If you hardcode this regexp in WikitextSerializer.js at the appropriate line (1460-1470 range) , you can repro the bug with echo '<p> x</p><p> y</p>' | php bin/parse.php --html2wt.

The problem is all the ?P<a_notoc> etc groupings.

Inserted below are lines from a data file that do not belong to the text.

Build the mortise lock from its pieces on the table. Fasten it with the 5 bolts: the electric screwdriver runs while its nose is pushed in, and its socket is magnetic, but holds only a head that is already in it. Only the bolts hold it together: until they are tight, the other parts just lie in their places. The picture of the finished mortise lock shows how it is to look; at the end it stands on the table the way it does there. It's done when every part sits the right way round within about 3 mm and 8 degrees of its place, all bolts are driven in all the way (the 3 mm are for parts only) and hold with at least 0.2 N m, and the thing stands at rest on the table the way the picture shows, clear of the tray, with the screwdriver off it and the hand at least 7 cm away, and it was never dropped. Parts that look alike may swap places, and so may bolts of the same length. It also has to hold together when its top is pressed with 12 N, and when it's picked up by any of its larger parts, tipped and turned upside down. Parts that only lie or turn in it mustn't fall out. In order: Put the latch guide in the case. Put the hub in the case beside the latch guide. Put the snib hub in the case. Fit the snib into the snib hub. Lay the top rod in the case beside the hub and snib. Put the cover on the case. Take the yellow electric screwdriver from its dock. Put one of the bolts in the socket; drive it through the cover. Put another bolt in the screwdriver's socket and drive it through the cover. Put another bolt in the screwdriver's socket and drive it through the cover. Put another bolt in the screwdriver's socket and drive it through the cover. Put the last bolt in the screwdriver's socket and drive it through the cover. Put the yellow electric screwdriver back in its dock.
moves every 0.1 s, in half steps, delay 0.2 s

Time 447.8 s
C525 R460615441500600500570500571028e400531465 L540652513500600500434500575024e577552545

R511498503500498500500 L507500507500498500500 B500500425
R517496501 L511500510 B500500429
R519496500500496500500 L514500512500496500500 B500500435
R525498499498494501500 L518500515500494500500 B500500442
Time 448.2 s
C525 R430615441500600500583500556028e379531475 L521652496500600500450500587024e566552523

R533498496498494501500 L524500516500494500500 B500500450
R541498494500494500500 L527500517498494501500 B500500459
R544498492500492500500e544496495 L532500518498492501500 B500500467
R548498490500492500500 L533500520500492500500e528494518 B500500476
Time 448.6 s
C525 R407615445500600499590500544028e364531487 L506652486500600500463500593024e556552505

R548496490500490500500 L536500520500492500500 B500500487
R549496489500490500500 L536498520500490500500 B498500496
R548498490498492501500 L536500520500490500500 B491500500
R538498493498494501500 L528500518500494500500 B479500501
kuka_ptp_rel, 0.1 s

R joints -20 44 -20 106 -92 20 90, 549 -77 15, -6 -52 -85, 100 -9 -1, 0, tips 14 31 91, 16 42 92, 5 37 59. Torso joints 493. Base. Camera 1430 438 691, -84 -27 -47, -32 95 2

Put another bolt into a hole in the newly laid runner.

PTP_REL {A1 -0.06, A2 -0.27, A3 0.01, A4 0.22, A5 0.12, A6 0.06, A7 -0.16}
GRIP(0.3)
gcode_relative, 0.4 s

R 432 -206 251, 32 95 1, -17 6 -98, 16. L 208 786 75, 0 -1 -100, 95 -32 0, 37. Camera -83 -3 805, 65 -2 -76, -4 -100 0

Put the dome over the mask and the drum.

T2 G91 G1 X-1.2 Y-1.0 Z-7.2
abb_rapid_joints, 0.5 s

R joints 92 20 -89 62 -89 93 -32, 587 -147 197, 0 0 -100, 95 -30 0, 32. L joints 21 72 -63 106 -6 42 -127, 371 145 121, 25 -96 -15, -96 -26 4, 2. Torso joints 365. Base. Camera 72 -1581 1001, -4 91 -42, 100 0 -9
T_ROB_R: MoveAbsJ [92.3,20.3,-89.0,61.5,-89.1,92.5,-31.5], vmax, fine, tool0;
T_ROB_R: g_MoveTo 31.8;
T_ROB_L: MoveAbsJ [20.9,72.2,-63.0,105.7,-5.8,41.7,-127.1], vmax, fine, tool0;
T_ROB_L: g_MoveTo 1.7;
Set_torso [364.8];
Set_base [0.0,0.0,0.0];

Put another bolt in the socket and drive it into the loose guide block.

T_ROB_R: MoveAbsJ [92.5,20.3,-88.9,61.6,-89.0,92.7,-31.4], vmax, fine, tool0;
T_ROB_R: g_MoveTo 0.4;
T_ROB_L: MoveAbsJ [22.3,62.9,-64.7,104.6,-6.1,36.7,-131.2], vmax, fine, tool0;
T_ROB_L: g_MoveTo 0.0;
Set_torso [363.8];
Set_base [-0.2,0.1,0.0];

So, the regexp should get rid of all these groups and instead use __NOTOC__|__NOGALLERY__|... probably by fetching the list of magic words and using it like the src/Config/Api/SiteConfig.php code does .. or some such thing.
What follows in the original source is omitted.